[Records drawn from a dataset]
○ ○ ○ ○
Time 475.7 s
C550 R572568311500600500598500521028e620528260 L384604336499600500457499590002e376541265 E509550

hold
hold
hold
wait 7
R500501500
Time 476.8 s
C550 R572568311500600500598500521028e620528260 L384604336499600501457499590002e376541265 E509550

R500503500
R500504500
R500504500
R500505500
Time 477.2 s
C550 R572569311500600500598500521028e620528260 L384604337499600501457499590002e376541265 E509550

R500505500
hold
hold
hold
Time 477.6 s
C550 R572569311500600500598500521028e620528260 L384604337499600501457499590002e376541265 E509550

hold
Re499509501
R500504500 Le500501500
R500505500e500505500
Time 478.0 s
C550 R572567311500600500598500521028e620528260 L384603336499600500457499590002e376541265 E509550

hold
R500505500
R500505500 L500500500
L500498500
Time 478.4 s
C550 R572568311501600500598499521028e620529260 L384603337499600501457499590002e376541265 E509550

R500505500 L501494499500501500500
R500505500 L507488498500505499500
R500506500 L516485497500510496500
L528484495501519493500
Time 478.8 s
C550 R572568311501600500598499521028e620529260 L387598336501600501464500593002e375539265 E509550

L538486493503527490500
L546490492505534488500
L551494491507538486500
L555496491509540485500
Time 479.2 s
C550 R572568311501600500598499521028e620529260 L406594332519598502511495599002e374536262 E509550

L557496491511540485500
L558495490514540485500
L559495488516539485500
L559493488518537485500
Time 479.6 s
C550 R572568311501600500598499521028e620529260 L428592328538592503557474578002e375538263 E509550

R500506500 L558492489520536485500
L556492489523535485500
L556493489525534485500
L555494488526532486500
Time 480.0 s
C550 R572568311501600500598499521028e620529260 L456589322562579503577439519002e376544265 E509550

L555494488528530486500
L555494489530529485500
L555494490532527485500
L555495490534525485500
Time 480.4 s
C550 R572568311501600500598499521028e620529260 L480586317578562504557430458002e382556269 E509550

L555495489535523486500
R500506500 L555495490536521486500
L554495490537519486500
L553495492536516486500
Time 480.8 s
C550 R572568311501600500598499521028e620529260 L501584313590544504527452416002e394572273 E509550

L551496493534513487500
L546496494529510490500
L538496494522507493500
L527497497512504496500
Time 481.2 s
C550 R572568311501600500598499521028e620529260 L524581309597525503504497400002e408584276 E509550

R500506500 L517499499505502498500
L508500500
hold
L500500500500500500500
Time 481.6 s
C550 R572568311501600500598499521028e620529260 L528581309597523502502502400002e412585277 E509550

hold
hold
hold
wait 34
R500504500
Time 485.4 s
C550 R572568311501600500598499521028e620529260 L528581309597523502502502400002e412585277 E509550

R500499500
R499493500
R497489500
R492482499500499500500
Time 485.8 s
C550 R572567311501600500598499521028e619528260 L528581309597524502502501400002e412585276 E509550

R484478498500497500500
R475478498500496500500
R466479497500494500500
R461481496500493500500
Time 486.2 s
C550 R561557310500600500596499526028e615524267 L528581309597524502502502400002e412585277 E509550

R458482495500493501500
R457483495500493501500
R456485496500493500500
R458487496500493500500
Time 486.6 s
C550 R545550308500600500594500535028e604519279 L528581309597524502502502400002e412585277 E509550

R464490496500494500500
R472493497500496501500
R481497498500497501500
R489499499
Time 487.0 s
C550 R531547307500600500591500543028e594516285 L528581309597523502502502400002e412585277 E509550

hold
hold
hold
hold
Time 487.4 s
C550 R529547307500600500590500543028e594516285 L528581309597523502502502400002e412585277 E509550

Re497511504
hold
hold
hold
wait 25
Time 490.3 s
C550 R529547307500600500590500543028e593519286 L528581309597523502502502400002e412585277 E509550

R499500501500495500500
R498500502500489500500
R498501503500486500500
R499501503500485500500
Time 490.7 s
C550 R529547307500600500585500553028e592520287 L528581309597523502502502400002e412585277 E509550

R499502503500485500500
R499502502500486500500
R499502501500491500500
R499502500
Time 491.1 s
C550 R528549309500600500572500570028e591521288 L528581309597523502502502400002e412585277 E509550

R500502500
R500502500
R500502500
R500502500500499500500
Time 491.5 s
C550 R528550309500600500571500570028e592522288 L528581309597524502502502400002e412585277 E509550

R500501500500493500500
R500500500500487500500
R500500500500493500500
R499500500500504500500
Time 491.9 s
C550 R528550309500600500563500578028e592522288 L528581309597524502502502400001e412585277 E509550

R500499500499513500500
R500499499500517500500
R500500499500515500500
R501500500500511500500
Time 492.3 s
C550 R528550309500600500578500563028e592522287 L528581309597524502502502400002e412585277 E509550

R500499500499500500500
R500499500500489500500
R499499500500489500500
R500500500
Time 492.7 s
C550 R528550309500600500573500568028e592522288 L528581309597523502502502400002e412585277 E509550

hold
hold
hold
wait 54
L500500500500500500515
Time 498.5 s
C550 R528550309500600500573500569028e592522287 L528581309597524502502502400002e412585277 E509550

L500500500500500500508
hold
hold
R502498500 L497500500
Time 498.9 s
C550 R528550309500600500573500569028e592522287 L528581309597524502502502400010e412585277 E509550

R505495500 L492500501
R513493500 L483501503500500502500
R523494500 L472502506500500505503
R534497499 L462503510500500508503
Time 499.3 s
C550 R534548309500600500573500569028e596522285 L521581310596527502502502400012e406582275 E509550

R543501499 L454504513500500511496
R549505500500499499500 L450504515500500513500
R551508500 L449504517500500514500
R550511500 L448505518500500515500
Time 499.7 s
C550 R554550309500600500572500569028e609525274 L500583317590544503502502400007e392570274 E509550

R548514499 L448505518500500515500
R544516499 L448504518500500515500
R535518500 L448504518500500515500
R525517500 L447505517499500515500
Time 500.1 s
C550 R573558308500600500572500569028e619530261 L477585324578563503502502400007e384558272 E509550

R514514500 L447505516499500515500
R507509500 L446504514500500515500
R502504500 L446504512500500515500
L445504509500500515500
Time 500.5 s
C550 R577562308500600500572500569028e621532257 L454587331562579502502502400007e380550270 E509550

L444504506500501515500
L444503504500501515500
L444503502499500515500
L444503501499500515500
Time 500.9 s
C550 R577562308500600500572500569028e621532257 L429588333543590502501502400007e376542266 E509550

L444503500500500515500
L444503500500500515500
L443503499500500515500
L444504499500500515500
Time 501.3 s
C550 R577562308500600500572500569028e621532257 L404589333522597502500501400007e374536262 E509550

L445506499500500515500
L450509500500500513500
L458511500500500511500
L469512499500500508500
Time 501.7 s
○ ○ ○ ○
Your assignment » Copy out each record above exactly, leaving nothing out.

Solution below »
Time 475.7 s
C550 R572568311500600500598500521028e620528260 L384604336499600500457499590002e376541265 E509550

hold
hold
hold
wait 7
R500501500
Time 476.8 s
C550 R572568311500600500598500521028e620528260 L384604336499600501457499590002e376541265 E509550

R500503500
R500504500
R500504500
R500505500
Time 477.2 s
C550 R572569311500600500598500521028e620528260 L384604337499600501457499590002e376541265 E509550

R500505500
hold
hold
hold
Time 477.6 s
C550 R572569311500600500598500521028e620528260 L384604337499600501457499590002e376541265 E509550

hold
Re499509501
R500504500 Le500501500
R500505500e500505500
Time 478.0 s
C550 R572567311500600500598500521028e620528260 L384603336499600500457499590002e376541265 E509550

hold
R500505500
R500505500 L500500500
L500498500
Time 478.4 s
C550 R572568311501600500598499521028e620529260 L384603337499600501457499590002e376541265 E509550

R500505500 L501494499500501500500
R500505500 L507488498500505499500
R500506500 L516485497500510496500
L528484495501519493500
Time 478.8 s
C550 R572568311501600500598499521028e620529260 L387598336501600501464500593002e375539265 E509550

L538486493503527490500
L546490492505534488500
L551494491507538486500
L555496491509540485500
Time 479.2 s
C550 R572568311501600500598499521028e620529260 L406594332519598502511495599002e374536262 E509550

L557496491511540485500
L558495490514540485500
L559495488516539485500
L559493488518537485500
Time 479.6 s
C550 R572568311501600500598499521028e620529260 L428592328538592503557474578002e375538263 E509550

R500506500 L558492489520536485500
L556492489523535485500
L556493489525534485500
L555494488526532486500
Time 480.0 s
C550 R572568311501600500598499521028e620529260 L456589322562579503577439519002e376544265 E509550

L555494488528530486500
L555494489530529485500
L555494490532527485500
L555495490534525485500
Time 480.4 s
C550 R572568311501600500598499521028e620529260 L480586317578562504557430458002e382556269 E509550

L555495489535523486500
R500506500 L555495490536521486500
L554495490537519486500
L553495492536516486500
Time 480.8 s
C550 R572568311501600500598499521028e620529260 L501584313590544504527452416002e394572273 E509550

L551496493534513487500
L546496494529510490500
L538496494522507493500
L527497497512504496500
Time 481.2 s
C550 R572568311501600500598499521028e620529260 L524581309597525503504497400002e408584276 E509550

R500506500 L517499499505502498500
L508500500
hold
L500500500500500500500
Time 481.6 s
C550 R572568311501600500598499521028e620529260 L528581309597523502502502400002e412585277 E509550

hold
hold
hold
wait 34
R500504500
Time 485.4 s
C550 R572568311501600500598499521028e620529260 L528581309597523502502502400002e412585277 E509550

R500499500
R499493500
R497489500
R492482499500499500500
Time 485.8 s
C550 R572567311501600500598499521028e619528260 L528581309597524502502501400002e412585276 E509550

R484478498500497500500
R475478498500496500500
R466479497500494500500
R461481496500493500500
Time 486.2 s
C550 R561557310500600500596499526028e615524267 L528581309597524502502502400002e412585277 E509550

R458482495500493501500
R457483495500493501500
R456485496500493500500
R458487496500493500500
Time 486.6 s
C550 R545550308500600500594500535028e604519279 L528581309597524502502502400002e412585277 E509550

R464490496500494500500
R472493497500496501500
R481497498500497501500
R489499499
Time 487.0 s
C550 R531547307500600500591500543028e594516285 L528581309597523502502502400002e412585277 E509550

hold
hold
hold
hold
Time 487.4 s
C550 R529547307500600500590500543028e594516285 L528581309597523502502502400002e412585277 E509550

Re497511504
hold
hold
hold
wait 25
Time 490.3 s
C550 R529547307500600500590500543028e593519286 L528581309597523502502502400002e412585277 E509550

R499500501500495500500
R498500502500489500500
R498501503500486500500
R499501503500485500500
Time 490.7 s
C550 R529547307500600500585500553028e592520287 L528581309597523502502502400002e412585277 E509550

R499502503500485500500
R499502502500486500500
R499502501500491500500
R499502500
Time 491.1 s
C550 R528549309500600500572500570028e591521288 L528581309597523502502502400002e412585277 E509550

R500502500
R500502500
R500502500
R500502500500499500500
Time 491.5 s
C550 R528550309500600500571500570028e592522288 L528581309597524502502502400002e412585277 E509550

R500501500500493500500
R500500500500487500500
R500500500500493500500
R499500500500504500500
Time 491.9 s
C550 R528550309500600500563500578028e592522288 L528581309597524502502502400001e412585277 E509550

R500499500499513500500
R500499499500517500500
R500500499500515500500
R501500500500511500500
Time 492.3 s
C550 R528550309500600500578500563028e592522287 L528581309597524502502502400002e412585277 E509550

R500499500499500500500
R500499500500489500500
R499499500500489500500
R500500500
Time 492.7 s
C550 R528550309500600500573500568028e592522288 L528581309597523502502502400002e412585277 E509550

hold
hold
hold
wait 54
L500500500500500500515
Time 498.5 s
C550 R528550309500600500573500569028e592522287 L528581309597524502502502400002e412585277 E509550

L500500500500500500508
hold
hold
R502498500 L497500500
Time 498.9 s
C550 R528550309500600500573500569028e592522287 L528581309597524502502502400010e412585277 E509550

R505495500 L492500501
R513493500 L483501503500500502500
R523494500 L472502506500500505503
R534497499 L462503510500500508503
Time 499.3 s
C550 R534548309500600500573500569028e596522285 L521581310596527502502502400012e406582275 E509550

R543501499 L454504513500500511496
R549505500500499499500 L450504515500500513500
R551508500 L449504517500500514500
R550511500 L448505518500500515500
Time 499.7 s
C550 R554550309500600500572500569028e609525274 L500583317590544503502502400007e392570274 E509550

R548514499 L448505518500500515500
R544516499 L448504518500500515500
R535518500 L448504518500500515500
R525517500 L447505517499500515500
Time 500.1 s
C550 R573558308500600500572500569028e619530261 L477585324578563503502502400007e384558272 E509550

R514514500 L447505516499500515500
R507509500 L446504514500500515500
R502504500 L446504512500500515500
L445504509500500515500
Time 500.5 s
C550 R577562308500600500572500569028e621532257 L454587331562579502502502400007e380550270 E509550

L444504506500501515500
L444503504500501515500
L444503502499500515500
L444503501499500515500
Time 500.9 s
C550 R577562308500600500572500569028e621532257 L429588333543590502501502400007e376542266 E509550

L444503500500500515500
L444503500500500515500
L443503499500500515500
L444504499500500515500
Time 501.3 s
C550 R577562308500600500572500569028e621532257 L404589333522597502500501400007e374536262 E509550

L445506499500500515500
L450509500500500513500
L458511500500500511500
L469512499500500508500
Time 501.7 s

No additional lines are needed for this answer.